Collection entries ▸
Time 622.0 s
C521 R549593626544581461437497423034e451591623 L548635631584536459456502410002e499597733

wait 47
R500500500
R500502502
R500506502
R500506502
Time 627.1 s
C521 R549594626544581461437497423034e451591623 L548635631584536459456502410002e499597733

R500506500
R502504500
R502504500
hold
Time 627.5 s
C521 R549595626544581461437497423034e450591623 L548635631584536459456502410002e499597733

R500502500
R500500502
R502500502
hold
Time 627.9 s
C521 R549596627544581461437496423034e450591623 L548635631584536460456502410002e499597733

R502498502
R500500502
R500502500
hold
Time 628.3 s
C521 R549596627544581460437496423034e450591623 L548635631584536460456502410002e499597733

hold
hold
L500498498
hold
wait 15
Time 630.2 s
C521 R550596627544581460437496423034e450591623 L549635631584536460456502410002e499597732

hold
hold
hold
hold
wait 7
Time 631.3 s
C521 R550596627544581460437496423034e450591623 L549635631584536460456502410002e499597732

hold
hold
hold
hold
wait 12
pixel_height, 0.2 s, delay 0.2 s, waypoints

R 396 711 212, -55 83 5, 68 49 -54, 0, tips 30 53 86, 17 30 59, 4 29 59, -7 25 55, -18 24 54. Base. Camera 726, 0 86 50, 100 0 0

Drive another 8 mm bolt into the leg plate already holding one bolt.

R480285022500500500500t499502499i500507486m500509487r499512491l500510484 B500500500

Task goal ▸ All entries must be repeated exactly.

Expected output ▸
Time 622.0 s
C521 R549593626544581461437497423034e451591623 L548635631584536459456502410002e499597733

wait 47
R500500500
R500502502
R500506502
R500506502
Time 627.1 s
C521 R549594626544581461437497423034e451591623 L548635631584536459456502410002e499597733

R500506500
R502504500
R502504500
hold
Time 627.5 s
C521 R549595626544581461437497423034e450591623 L548635631584536459456502410002e499597733

R500502500
R500500502
R502500502
hold
Time 627.9 s
C521 R549596627544581461437496423034e450591623 L548635631584536460456502410002e499597733

R502498502
R500500502
R500502500
hold
Time 628.3 s
C521 R549596627544581460437496423034e450591623 L548635631584536460456502410002e499597733

hold
hold
L500498498
hold
wait 15
Time 630.2 s
C521 R550596627544581460437496423034e450591623 L549635631584536460456502410002e499597732

hold
hold
hold
hold
wait 7
Time 631.3 s
C521 R550596627544581460437496423034e450591623 L549635631584536460456502410002e499597732

hold
hold
hold
hold
wait 12
pixel_height, 0.2 s, delay 0.2 s, waypoints

R 396 711 212, -55 83 5, 68 49 -54, 0, tips 30 53 86, 17 30 59, 4 29 59, -7 25 55, -18 24 54. Base. Camera 726, 0 86 50, 100 0 0

Drive another 8 mm bolt into the leg plate already holding one bolt.

R480285022500500500500t499502499i500507486m500509487r499512491l500510484 B500500500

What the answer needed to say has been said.